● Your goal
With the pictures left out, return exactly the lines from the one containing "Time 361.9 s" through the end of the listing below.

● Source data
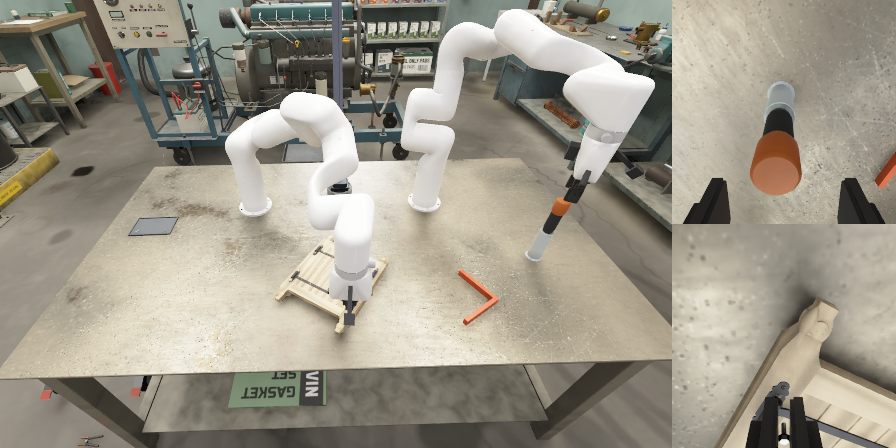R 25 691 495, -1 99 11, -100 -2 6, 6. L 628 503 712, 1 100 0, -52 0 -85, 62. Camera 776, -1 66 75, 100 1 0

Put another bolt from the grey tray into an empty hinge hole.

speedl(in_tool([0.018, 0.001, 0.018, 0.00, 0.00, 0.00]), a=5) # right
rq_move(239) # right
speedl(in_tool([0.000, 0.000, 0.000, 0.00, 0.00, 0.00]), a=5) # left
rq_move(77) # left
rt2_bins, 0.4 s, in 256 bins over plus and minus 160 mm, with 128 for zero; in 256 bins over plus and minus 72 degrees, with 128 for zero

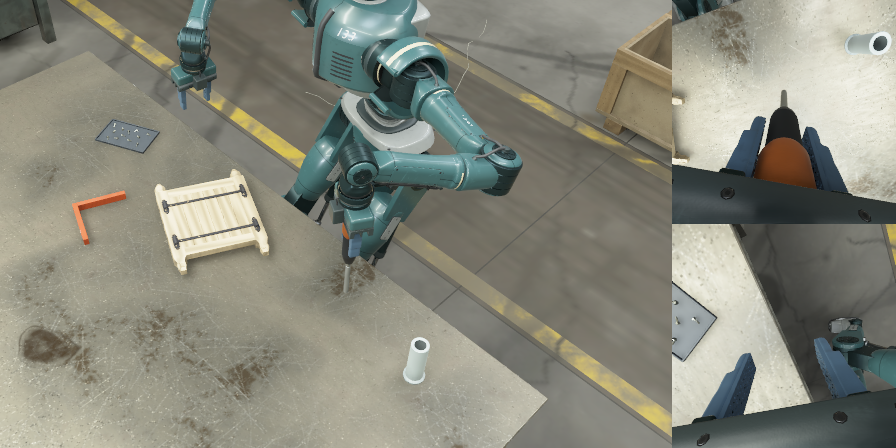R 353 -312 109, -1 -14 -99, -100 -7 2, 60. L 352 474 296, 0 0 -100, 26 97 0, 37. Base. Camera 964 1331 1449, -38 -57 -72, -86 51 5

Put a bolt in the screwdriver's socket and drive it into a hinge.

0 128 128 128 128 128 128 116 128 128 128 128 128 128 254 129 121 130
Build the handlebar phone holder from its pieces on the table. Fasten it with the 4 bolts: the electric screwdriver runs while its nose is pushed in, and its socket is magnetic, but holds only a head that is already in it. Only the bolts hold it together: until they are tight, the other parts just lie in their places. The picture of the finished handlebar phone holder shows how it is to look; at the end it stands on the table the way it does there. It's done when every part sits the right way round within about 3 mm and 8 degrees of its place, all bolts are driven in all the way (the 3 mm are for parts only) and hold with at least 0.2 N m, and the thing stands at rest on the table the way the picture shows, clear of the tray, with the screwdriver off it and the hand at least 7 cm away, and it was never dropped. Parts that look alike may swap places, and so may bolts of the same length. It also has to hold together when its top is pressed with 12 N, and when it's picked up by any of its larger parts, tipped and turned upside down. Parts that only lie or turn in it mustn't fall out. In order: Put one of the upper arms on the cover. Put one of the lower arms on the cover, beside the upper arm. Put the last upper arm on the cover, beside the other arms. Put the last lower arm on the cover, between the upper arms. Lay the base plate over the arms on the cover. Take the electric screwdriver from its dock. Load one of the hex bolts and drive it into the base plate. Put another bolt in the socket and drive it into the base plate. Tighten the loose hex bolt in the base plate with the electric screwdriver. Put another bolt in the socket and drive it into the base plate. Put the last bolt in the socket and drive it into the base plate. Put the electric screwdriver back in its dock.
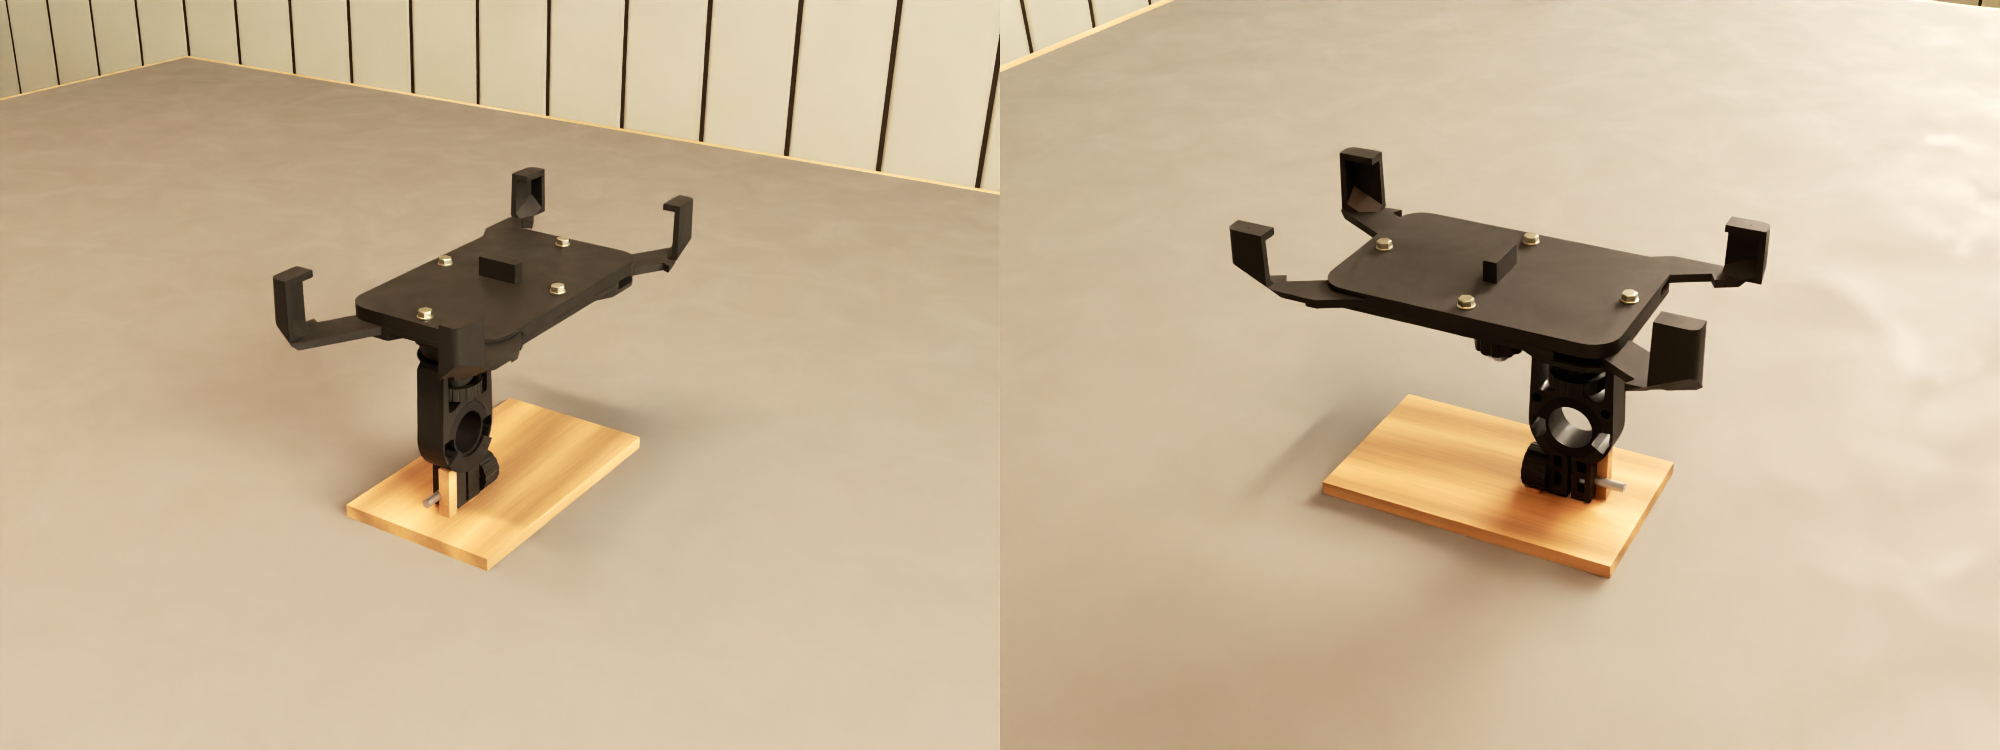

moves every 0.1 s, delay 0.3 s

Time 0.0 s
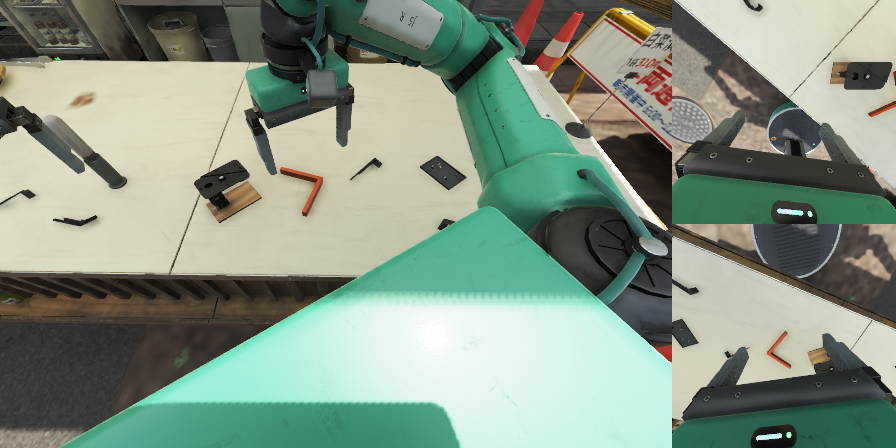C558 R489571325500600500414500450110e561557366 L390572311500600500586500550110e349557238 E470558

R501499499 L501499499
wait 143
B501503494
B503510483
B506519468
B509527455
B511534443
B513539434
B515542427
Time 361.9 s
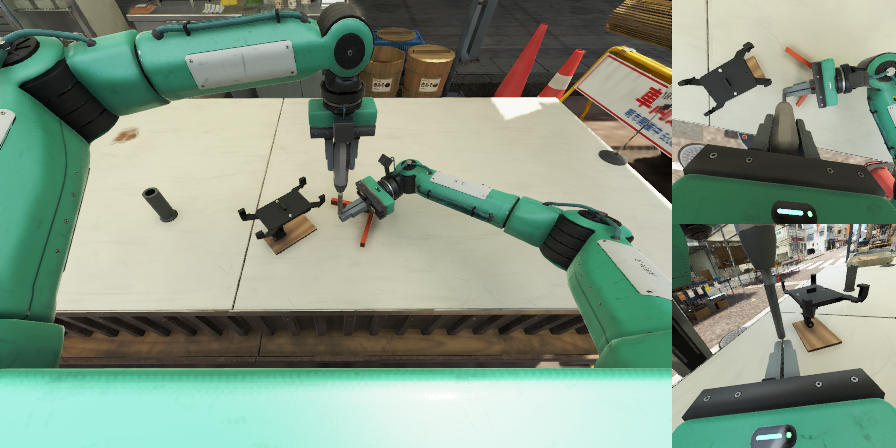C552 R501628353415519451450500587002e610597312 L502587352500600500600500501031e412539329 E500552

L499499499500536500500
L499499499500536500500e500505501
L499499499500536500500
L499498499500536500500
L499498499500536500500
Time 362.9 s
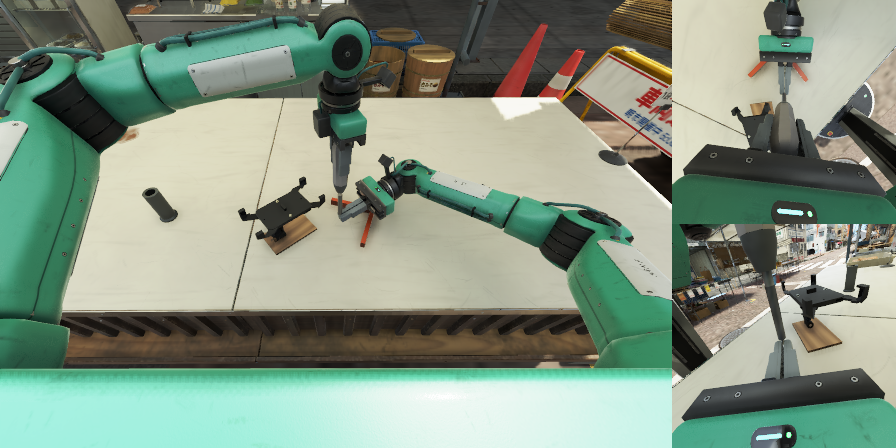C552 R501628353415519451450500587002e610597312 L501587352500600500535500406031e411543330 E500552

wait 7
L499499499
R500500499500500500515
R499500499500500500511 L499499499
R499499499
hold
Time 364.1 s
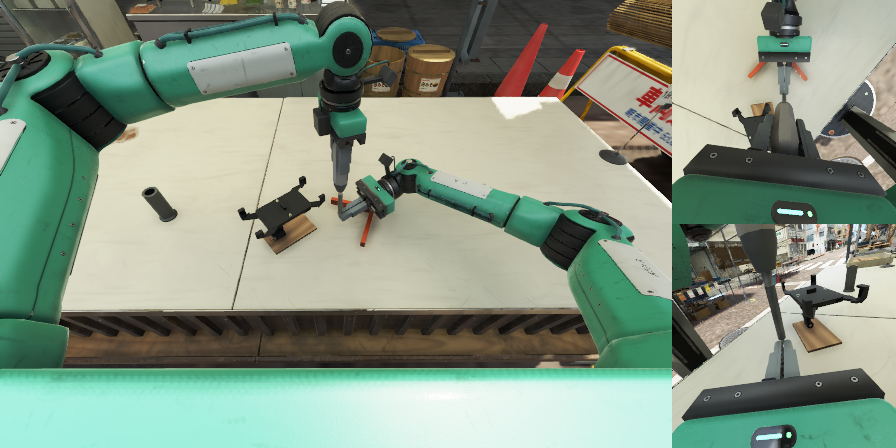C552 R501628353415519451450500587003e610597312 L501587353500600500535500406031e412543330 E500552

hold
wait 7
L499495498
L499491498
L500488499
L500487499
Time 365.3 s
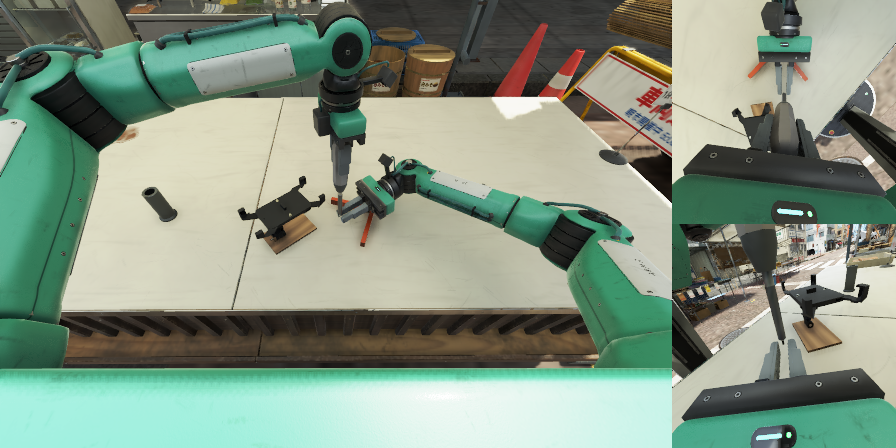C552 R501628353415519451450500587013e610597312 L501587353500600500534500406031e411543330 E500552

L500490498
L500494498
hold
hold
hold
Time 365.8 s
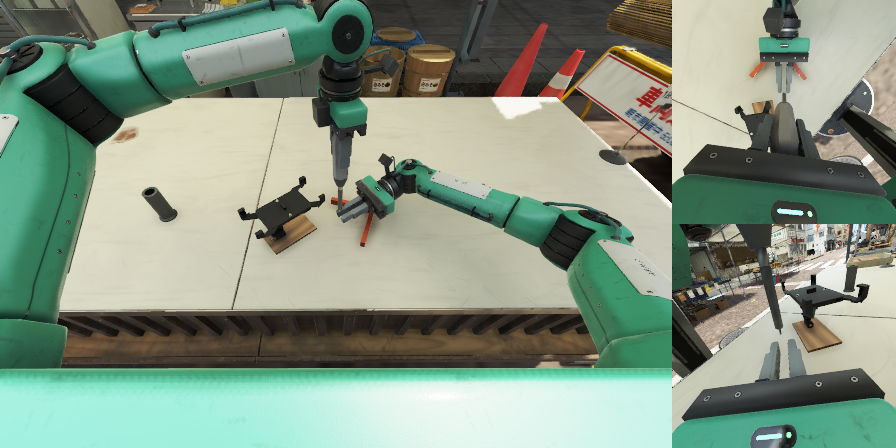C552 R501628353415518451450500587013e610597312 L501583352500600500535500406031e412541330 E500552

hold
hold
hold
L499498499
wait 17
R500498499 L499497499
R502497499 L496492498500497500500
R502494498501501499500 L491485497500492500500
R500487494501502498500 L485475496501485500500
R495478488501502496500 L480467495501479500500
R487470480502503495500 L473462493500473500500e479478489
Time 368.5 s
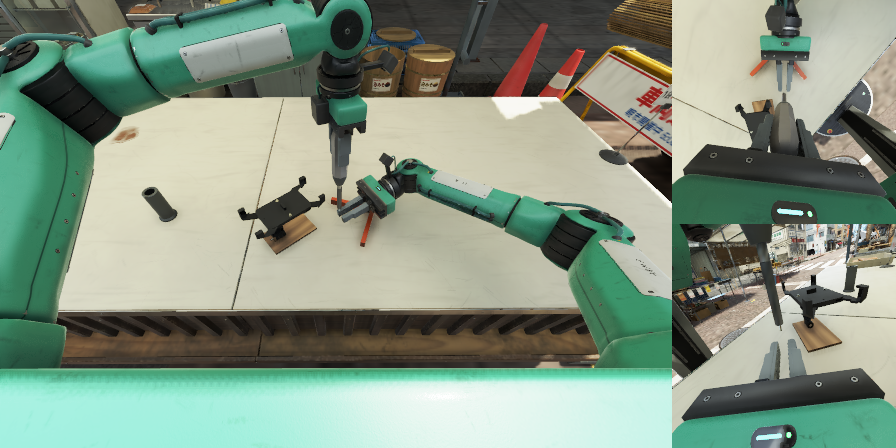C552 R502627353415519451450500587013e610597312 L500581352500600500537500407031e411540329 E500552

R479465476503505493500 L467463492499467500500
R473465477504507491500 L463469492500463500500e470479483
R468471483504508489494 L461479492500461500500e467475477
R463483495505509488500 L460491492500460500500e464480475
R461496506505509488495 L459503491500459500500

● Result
Time 361.9 s
C552 R501628353415519451450500587002e610597312 L502587352500600500600500501031e412539329 E500552

L499499499500536500500
L499499499500536500500e500505501
L499499499500536500500
L499498499500536500500
L499498499500536500500
Time 362.9 s
C552 R501628353415519451450500587002e610597312 L501587352500600500535500406031e411543330 E500552

wait 7
L499499499
R500500499500500500515
R499500499500500500511 L499499499
R499499499
hold
Time 364.1 s
C552 R501628353415519451450500587003e610597312 L501587353500600500535500406031e412543330 E500552

hold
wait 7
L499495498
L499491498
L500488499
L500487499
Time 365.3 s
C552 R501628353415519451450500587013e610597312 L501587353500600500534500406031e411543330 E500552

L500490498
L500494498
hold
hold
hold
Time 365.8 s
C552 R501628353415518451450500587013e610597312 L501583352500600500535500406031e412541330 E500552

hold
hold
hold
L499498499
wait 17
R500498499 L499497499
R502497499 L496492498500497500500
R502494498501501499500 L491485497500492500500
R500487494501502498500 L485475496501485500500
R495478488501502496500 L480467495501479500500
R487470480502503495500 L473462493500473500500e479478489
Time 368.5 s
C552 R502627353415519451450500587013e610597312 L500581352500600500537500407031e411540329 E500552

R479465476503505493500 L467463492499467500500
R473465477504507491500 L463469492500463500500e470479483
R468471483504508489494 L461479492500461500500e467475477
R463483495505509488500 L460491492500460500500e464480475
R461496506505509488495 L459503491500459500500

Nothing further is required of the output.